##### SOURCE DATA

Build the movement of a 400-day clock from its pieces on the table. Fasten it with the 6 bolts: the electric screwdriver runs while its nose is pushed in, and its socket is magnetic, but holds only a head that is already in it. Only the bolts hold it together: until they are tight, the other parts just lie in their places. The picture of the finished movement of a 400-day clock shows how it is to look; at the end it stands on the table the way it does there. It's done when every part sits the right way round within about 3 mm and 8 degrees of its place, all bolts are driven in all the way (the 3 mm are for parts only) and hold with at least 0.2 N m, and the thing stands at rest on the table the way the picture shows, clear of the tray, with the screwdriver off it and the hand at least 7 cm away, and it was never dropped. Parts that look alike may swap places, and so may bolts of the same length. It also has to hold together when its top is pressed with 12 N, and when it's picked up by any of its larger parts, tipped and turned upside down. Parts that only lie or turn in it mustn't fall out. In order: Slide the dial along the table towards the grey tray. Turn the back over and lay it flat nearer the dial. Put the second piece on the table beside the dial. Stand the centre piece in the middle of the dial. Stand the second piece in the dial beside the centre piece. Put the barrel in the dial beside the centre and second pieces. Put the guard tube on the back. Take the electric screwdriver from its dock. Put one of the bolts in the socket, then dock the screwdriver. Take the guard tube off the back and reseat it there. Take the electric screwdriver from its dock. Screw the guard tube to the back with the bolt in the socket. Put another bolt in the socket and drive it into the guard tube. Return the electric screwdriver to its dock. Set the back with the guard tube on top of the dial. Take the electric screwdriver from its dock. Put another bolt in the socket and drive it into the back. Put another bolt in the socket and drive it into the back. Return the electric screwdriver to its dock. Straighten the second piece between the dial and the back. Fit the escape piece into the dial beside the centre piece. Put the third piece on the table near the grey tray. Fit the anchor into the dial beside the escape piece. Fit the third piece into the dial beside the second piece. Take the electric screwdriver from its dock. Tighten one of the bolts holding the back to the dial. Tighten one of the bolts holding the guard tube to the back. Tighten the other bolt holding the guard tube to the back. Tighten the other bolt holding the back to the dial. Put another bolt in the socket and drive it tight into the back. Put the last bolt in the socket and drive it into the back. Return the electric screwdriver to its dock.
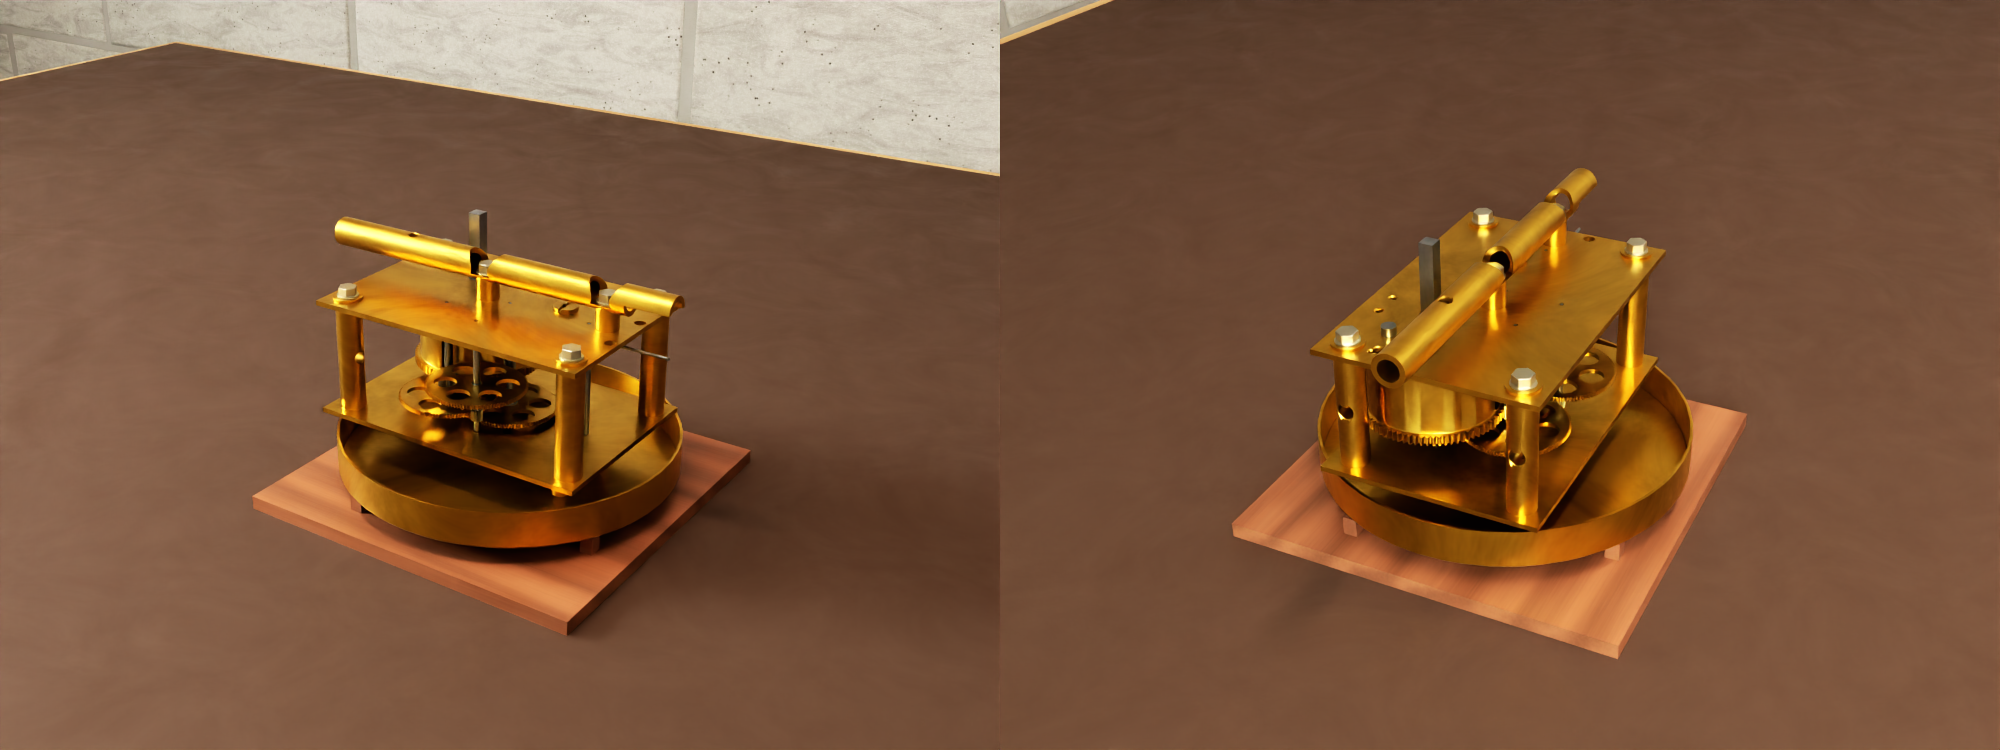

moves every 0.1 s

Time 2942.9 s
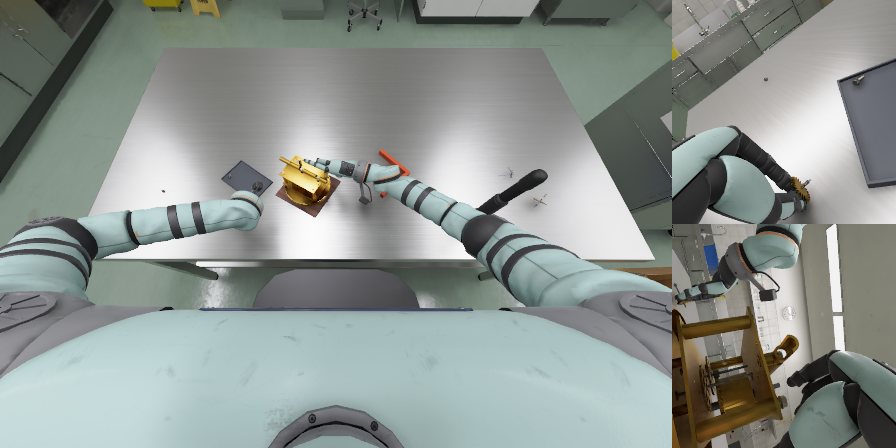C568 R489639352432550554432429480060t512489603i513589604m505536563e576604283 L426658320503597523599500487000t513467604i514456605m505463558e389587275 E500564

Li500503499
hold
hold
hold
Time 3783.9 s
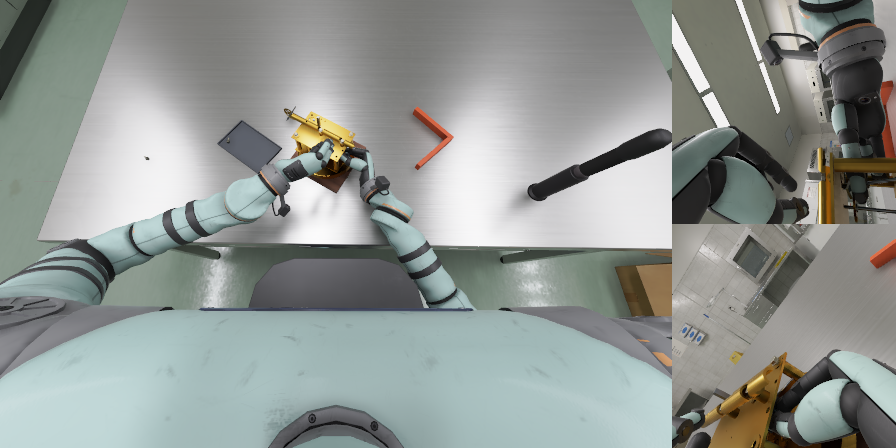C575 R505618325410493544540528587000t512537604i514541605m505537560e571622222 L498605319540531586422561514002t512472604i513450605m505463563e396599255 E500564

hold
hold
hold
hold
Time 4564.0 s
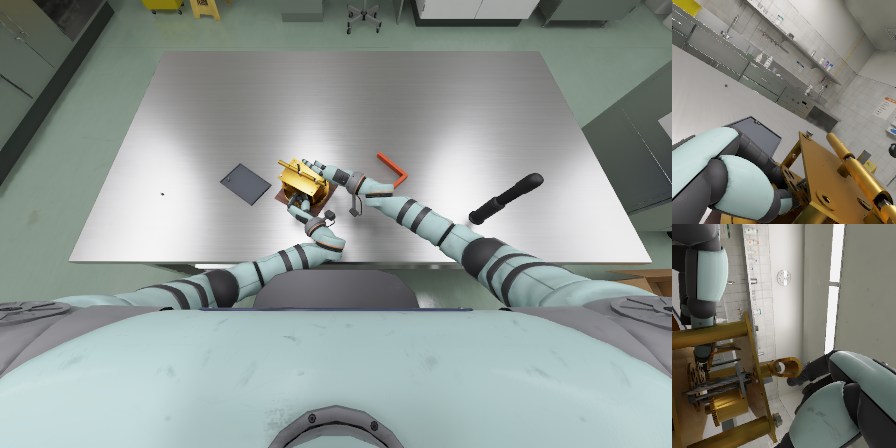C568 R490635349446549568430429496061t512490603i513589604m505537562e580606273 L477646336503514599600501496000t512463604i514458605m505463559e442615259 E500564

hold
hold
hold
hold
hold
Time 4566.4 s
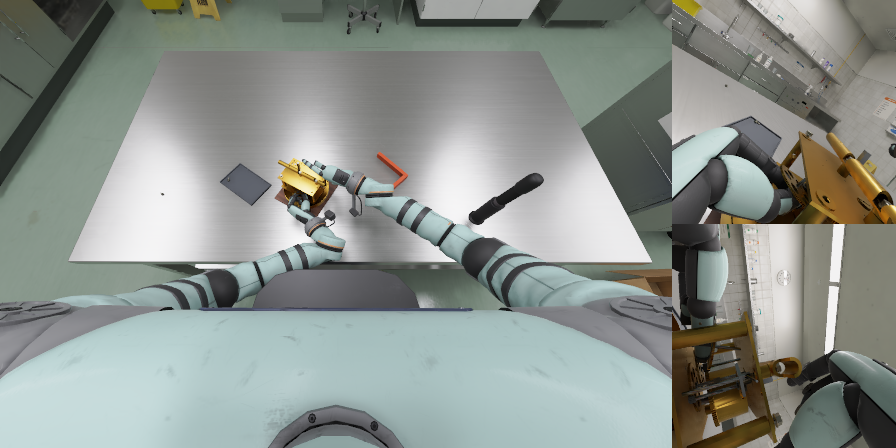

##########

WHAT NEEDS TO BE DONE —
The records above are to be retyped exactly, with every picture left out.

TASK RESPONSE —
Build the movement of a 400-day clock from its pieces on the table. Fasten it with the 6 bolts: the electric screwdriver runs while its nose is pushed in, and its socket is magnetic, but holds only a head that is already in it. Only the bolts hold it together: until they are tight, the other parts just lie in their places. The picture of the finished movement of a 400-day clock shows how it is to look; at the end it stands on the table the way it does there. It's done when every part sits the right way round within about 3 mm and 8 degrees of its place, all bolts are driven in all the way (the 3 mm are for parts only) and hold with at least 0.2 N m, and the thing stands at rest on the table the way the picture shows, clear of the tray, with the screwdriver off it and the hand at least 7 cm away, and it was never dropped. Parts that look alike may swap places, and so may bolts of the same length. It also has to hold together when its top is pressed with 12 N, and when it's picked up by any of its larger parts, tipped and turned upside down. Parts that only lie or turn in it mustn't fall out. In order: Slide the dial along the table towards the grey tray. Turn the back over and lay it flat nearer the dial. Put the second piece on the table beside the dial. Stand the centre piece in the middle of the dial. Stand the second piece in the dial beside the centre piece. Put the barrel in the dial beside the centre and second pieces. Put the guard tube on the back. Take the electric screwdriver from its dock. Put one of the bolts in the socket, then dock the screwdriver. Take the guard tube off the back and reseat it there. Take the electric screwdriver from its dock. Screw the guard tube to the back with the bolt in the socket. Put another bolt in the socket and drive it into the guard tube. Return the electric screwdriver to its dock. Set the back with the guard tube on top of the dial. Take the electric screwdriver from its dock. Put another bolt in the socket and drive it into the back. Put another bolt in the socket and drive it into the back. Return the electric screwdriver to its dock. Straighten the second piece between the dial and the back. Fit the escape piece into the dial beside the centre piece. Put the third piece on the table near the grey tray. Fit the anchor into the dial beside the escape piece. Fit the third piece into the dial beside the second piece. Take the electric screwdriver from its dock. Tighten one of the bolts holding the back to the dial. Tighten one of the bolts holding the guard tube to the back. Tighten the other bolt holding the guard tube to the back. Tighten the other bolt holding the back to the dial. Put another bolt in the socket and drive it tight into the back. Put the last bolt in the socket and drive it into the back. Return the electric screwdriver to its dock.

moves every 0.1 s

Time 2942.9 s
C568 R489639352432550554432429480060t512489603i513589604m505536563e576604283 L426658320503597523599500487000t513467604i514456605m505463558e389587275 E500564

Li500503499
hold
hold
hold
Time 3783.9 s
C575 R505618325410493544540528587000t512537604i514541605m505537560e571622222 L498605319540531586422561514002t512472604i513450605m505463563e396599255 E500564

hold
hold
hold
hold
Time 4564.0 s
C568 R490635349446549568430429496061t512490603i513589604m505537562e580606273 L477646336503514599600501496000t512463604i514458605m505463559e442615259 E500564

hold
hold
hold
hold
hold
Time 4566.4 s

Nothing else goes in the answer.